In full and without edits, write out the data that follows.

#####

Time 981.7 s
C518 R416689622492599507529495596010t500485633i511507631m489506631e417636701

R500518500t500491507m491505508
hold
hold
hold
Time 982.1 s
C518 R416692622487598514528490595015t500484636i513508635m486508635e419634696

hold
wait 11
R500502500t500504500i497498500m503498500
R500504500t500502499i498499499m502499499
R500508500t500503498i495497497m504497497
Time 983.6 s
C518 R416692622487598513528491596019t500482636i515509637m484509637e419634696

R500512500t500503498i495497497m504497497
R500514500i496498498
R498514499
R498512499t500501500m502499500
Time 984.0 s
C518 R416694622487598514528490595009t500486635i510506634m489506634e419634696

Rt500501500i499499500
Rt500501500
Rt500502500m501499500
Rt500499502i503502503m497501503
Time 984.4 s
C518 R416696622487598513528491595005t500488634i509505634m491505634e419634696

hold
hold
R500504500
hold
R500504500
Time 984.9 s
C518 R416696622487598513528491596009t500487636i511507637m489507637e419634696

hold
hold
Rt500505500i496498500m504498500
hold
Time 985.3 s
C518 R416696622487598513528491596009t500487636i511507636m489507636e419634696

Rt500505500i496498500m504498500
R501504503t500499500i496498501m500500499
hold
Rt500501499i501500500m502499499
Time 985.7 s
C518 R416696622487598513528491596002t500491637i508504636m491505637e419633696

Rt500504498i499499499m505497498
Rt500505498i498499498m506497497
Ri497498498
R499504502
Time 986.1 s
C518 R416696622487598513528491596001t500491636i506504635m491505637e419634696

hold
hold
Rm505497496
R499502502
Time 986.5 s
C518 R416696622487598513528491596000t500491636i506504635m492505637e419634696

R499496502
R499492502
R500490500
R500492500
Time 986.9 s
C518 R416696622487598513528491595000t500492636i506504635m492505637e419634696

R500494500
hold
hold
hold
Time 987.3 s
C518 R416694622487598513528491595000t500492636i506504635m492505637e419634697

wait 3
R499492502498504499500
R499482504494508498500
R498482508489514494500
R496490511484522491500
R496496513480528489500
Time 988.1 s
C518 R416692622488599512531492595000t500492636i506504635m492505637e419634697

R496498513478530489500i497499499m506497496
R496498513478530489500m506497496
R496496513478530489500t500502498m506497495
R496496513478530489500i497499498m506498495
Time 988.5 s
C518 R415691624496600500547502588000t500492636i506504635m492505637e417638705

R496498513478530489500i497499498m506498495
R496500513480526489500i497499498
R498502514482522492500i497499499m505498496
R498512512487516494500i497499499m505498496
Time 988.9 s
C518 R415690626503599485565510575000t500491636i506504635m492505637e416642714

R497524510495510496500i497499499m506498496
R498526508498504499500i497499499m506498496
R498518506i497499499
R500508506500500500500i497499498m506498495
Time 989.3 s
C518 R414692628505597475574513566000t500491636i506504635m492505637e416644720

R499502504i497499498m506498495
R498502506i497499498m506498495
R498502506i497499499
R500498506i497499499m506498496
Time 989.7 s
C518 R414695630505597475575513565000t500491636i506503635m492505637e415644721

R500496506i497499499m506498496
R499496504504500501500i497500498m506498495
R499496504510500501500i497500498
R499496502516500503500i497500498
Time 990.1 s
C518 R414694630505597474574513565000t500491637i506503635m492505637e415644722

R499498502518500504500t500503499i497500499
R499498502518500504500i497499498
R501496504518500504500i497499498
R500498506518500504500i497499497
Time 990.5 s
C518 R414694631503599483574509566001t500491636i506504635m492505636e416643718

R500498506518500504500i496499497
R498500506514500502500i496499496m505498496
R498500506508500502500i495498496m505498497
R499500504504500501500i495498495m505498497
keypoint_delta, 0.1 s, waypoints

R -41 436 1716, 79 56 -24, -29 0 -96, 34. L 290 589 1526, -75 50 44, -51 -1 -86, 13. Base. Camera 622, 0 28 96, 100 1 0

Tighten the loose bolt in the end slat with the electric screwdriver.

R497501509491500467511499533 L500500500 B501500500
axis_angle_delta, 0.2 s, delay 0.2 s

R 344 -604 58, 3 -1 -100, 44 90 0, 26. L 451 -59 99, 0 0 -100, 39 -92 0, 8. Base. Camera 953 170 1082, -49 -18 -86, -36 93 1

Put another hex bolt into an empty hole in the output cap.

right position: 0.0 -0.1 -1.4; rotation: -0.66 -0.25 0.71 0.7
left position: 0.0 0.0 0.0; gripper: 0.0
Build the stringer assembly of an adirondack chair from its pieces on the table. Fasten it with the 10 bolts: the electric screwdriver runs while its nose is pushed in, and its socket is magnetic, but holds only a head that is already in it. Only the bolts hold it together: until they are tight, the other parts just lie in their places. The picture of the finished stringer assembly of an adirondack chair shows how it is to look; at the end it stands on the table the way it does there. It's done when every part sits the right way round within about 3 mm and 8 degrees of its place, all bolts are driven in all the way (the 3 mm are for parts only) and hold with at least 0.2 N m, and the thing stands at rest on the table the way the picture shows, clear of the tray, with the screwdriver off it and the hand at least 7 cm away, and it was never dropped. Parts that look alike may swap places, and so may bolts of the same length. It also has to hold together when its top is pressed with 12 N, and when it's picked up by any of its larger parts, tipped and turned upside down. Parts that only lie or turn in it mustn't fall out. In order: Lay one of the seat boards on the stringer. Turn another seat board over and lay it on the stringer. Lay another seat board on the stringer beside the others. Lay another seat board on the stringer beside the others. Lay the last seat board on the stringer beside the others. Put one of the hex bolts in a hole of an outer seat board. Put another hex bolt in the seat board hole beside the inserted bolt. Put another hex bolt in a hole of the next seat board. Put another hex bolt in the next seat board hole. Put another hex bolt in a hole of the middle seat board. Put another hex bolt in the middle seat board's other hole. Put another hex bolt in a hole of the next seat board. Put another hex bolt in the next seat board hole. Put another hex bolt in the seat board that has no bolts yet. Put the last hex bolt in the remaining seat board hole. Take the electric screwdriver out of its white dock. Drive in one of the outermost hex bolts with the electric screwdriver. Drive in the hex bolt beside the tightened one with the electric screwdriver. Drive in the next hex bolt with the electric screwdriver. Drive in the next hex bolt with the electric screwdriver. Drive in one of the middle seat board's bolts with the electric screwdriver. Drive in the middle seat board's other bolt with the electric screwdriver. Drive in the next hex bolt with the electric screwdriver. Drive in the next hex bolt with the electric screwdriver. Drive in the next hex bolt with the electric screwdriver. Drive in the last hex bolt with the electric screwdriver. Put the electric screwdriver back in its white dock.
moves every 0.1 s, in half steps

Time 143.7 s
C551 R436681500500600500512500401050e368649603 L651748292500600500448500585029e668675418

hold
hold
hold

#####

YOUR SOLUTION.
Time 981.7 s
C518 R416689622492599507529495596010t500485633i511507631m489506631e417636701

R500518500t500491507m491505508
hold
hold
hold
Time 982.1 s
C518 R416692622487598514528490595015t500484636i513508635m486508635e419634696

hold
wait 11
R500502500t500504500i497498500m503498500
R500504500t500502499i498499499m502499499
R500508500t500503498i495497497m504497497
Time 983.6 s
C518 R416692622487598513528491596019t500482636i515509637m484509637e419634696

R500512500t500503498i495497497m504497497
R500514500i496498498
R498514499
R498512499t500501500m502499500
Time 984.0 s
C518 R416694622487598514528490595009t500486635i510506634m489506634e419634696

Rt500501500i499499500
Rt500501500
Rt500502500m501499500
Rt500499502i503502503m497501503
Time 984.4 s
C518 R416696622487598513528491595005t500488634i509505634m491505634e419634696

hold
hold
R500504500
hold
R500504500
Time 984.9 s
C518 R416696622487598513528491596009t500487636i511507637m489507637e419634696

hold
hold
Rt500505500i496498500m504498500
hold
Time 985.3 s
C518 R416696622487598513528491596009t500487636i511507636m489507636e419634696

Rt500505500i496498500m504498500
R501504503t500499500i496498501m500500499
hold
Rt500501499i501500500m502499499
Time 985.7 s
C518 R416696622487598513528491596002t500491637i508504636m491505637e419633696

Rt500504498i499499499m505497498
Rt500505498i498499498m506497497
Ri497498498
R499504502
Time 986.1 s
C518 R416696622487598513528491596001t500491636i506504635m491505637e419634696

hold
hold
Rm505497496
R499502502
Time 986.5 s
C518 R416696622487598513528491596000t500491636i506504635m492505637e419634696

R499496502
R499492502
R500490500
R500492500
Time 986.9 s
C518 R416696622487598513528491595000t500492636i506504635m492505637e419634696

R500494500
hold
hold
hold
Time 987.3 s
C518 R416694622487598513528491595000t500492636i506504635m492505637e419634697

wait 3
R499492502498504499500
R499482504494508498500
R498482508489514494500
R496490511484522491500
R496496513480528489500
Time 988.1 s
C518 R416692622488599512531492595000t500492636i506504635m492505637e419634697

R496498513478530489500i497499499m506497496
R496498513478530489500m506497496
R496496513478530489500t500502498m506497495
R496496513478530489500i497499498m506498495
Time 988.5 s
C518 R415691624496600500547502588000t500492636i506504635m492505637e417638705

R496498513478530489500i497499498m506498495
R496500513480526489500i497499498
R498502514482522492500i497499499m505498496
R498512512487516494500i497499499m505498496
Time 988.9 s
C518 R415690626503599485565510575000t500491636i506504635m492505637e416642714

R497524510495510496500i497499499m506498496
R498526508498504499500i497499499m506498496
R498518506i497499499
R500508506500500500500i497499498m506498495
Time 989.3 s
C518 R414692628505597475574513566000t500491636i506504635m492505637e416644720

R499502504i497499498m506498495
R498502506i497499498m506498495
R498502506i497499499
R500498506i497499499m506498496
Time 989.7 s
C518 R414695630505597475575513565000t500491636i506503635m492505637e415644721

R500496506i497499499m506498496
R499496504504500501500i497500498m506498495
R499496504510500501500i497500498
R499496502516500503500i497500498
Time 990.1 s
C518 R414694630505597474574513565000t500491637i506503635m492505637e415644722

R499498502518500504500t500503499i497500499
R499498502518500504500i497499498
R501496504518500504500i497499498
R500498506518500504500i497499497
Time 990.5 s
C518 R414694631503599483574509566001t500491636i506504635m492505636e416643718

R500498506518500504500i496499497
R498500506514500502500i496499496m505498496
R498500506508500502500i495498496m505498497
R499500504504500501500i495498495m505498497
keypoint_delta, 0.1 s, waypoints

R -41 436 1716, 79 56 -24, -29 0 -96, 34. L 290 589 1526, -75 50 44, -51 -1 -86, 13. Base. Camera 622, 0 28 96, 100 1 0

Tighten the loose bolt in the end slat with the electric screwdriver.

R497501509491500467511499533 L500500500 B501500500
axis_angle_delta, 0.2 s, delay 0.2 s

R 344 -604 58, 3 -1 -100, 44 90 0, 26. L 451 -59 99, 0 0 -100, 39 -92 0, 8. Base. Camera 953 170 1082, -49 -18 -86, -36 93 1

Put another hex bolt into an empty hole in the output cap.

right position: 0.0 -0.1 -1.4; rotation: -0.66 -0.25 0.71 0.7
left position: 0.0 0.0 0.0; gripper: 0.0
Build the stringer assembly of an adirondack chair from its pieces on the table. Fasten it with the 10 bolts: the electric screwdriver runs while its nose is pushed in, and its socket is magnetic, but holds only a head that is already in it. Only the bolts hold it together: until they are tight, the other parts just lie in their places. The picture of the finished stringer assembly of an adirondack chair shows how it is to look; at the end it stands on the table the way it does there. It's done when every part sits the right way round within about 3 mm and 8 degrees of its place, all bolts are driven in all the way (the 3 mm are for parts only) and hold with at least 0.2 N m, and the thing stands at rest on the table the way the picture shows, clear of the tray, with the screwdriver off it and the hand at least 7 cm away, and it was never dropped. Parts that look alike may swap places, and so may bolts of the same length. It also has to hold together when its top is pressed with 12 N, and when it's picked up by any of its larger parts, tipped and turned upside down. Parts that only lie or turn in it mustn't fall out. In order: Lay one of the seat boards on the stringer. Turn another seat board over and lay it on the stringer. Lay another seat board on the stringer beside the others. Lay another seat board on the stringer beside the others. Lay the last seat board on the stringer beside the others. Put one of the hex bolts in a hole of an outer seat board. Put another hex bolt in the seat board hole beside the inserted bolt. Put another hex bolt in a hole of the next seat board. Put another hex bolt in the next seat board hole. Put another hex bolt in a hole of the middle seat board. Put another hex bolt in the middle seat board's other hole. Put another hex bolt in a hole of the next seat board. Put another hex bolt in the next seat board hole. Put another hex bolt in the seat board that has no bolts yet. Put the last hex bolt in the remaining seat board hole. Take the electric screwdriver out of its white dock. Drive in one of the outermost hex bolts with the electric screwdriver. Drive in the hex bolt beside the tightened one with the electric screwdriver. Drive in the next hex bolt with the electric screwdriver. Drive in the next hex bolt with the electric screwdriver. Drive in one of the middle seat board's bolts with the electric screwdriver. Drive in the middle seat board's other bolt with the electric screwdriver. Drive in the next hex bolt with the electric screwdriver. Drive in the next hex bolt with the electric screwdriver. Drive in the next hex bolt with the electric screwdriver. Drive in the last hex bolt with the electric screwdriver. Put the electric screwdriver back in its white dock.
moves every 0.1 s, in half steps

Time 143.7 s
C551 R436681500500600500512500401050e368649603 L651748292500600500448500585029e668675418

hold
hold
hold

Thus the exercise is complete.